Ye Mu bertanya, “Apa itu?”
“Aku lupa menangkap beberapa hewan asli untuk dicicipi. Elang pasir itu rasanya enak sekali. Yang lainnya pasti tidak kalah enaknya.”
Ye Mu dan yang lainnya: “…”
Sebaiknya jangan berbicara dengannya. Mereka menoleh untuk melihat layar.
Pihak manusia memiliki keunggulan, dan para iblis pedang telah mencoba mengirim tim elit untuk menyergap tambang, tetapi mereka dihentikan oleh Jian Shaoning dan yang lainnya.
Pada saat yang sama, di wilayah lain yang tidak diketahui oleh para iblis pedang, manusia dengan gembira terus menggali.
Dari kelihatannya, keunggulan manusia sangat jelas.
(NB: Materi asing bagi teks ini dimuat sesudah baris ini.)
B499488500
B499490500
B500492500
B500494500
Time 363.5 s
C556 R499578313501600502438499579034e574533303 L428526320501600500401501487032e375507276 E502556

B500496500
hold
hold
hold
Meskipun Nangong Jing dan yang lainnya mungkin terluka, bertahan hidup bukanlah hal yang sulit.
Namun, pertempuran itu terlalu mengerikan, dan jurnalis tersebut tidak dapat menangkap detail spesifik apa pun. Mereka tidak bisa belajar apa pun darinya.
Ada komentar-komentar yang menarik.
“Kenapa aku tidak melihat Letnan Dua Lu Ze? Bukankah wartawan cantik itu penggemarnya?”
“Aku juga ingin melihatnya. Aku tidak sempat menonton perang terakhir, tapi aku melihat cuplikan itu di Federal Times. Cuplikan tentang makanan itu benar-benar menarik perhatianku!”
“Hahaha, aku juga, aku akan memilih Foodie Young Duke!”
“+1”
“+1”
“+1”
Lu Ze menatap layar dengan tatapan kosong.
Ye My tertawa. “Young Duke yang suka makan, ini terdengar enak?”
Xavier tertawa. “Ze, nama apa yang kau inginkan? Aku akan memilihkan satu untukmu?”
Lu Ze: “…”
Xavier memiliki niat yang baik, tetapi apa yang bisa dilakukan oleh satu suara?
Ian menarik lengan baju Lu Ze dan berkata, “Bagaimana kalau kamu mengetiknya di kolom komentar?”
Punggung Lu Ze terasa dingin setelah melihat ekspresi malu Ian. “Ian, kau harus ingat. Kau seorang laki-laki.”
Ian menarik tangannya kembali karena malu. “Oh… oh oh.”
Lu Ze: “…”
Dia menyerah. Pria ini sudah tidak bisa ditolong lagi.
Xuan Yuqi berkata, “Menyerah saja, jika kau mengatakannya, mereka akan dengan senang hati memilih yang ini.”
Tianyuan Qianhua tertawa. “Pangeran Muda yang gemar makan itu cukup hebat?”
Lu Ze menatapnya dengan tajam.
Jessica yang pemalu berkata pelan, “Qianhua, berhentilah bermain dengannya. Dia sudah sangat menyedihkan.”
Lu Ze: “….”
Dia merasa sangat sedih.
Pada saat itu, alat komunikatornya berdering.
Lu Ze melihat ini dan langsung berkata dengan gembira, “Mereka akan memberi kita hadiah militer!”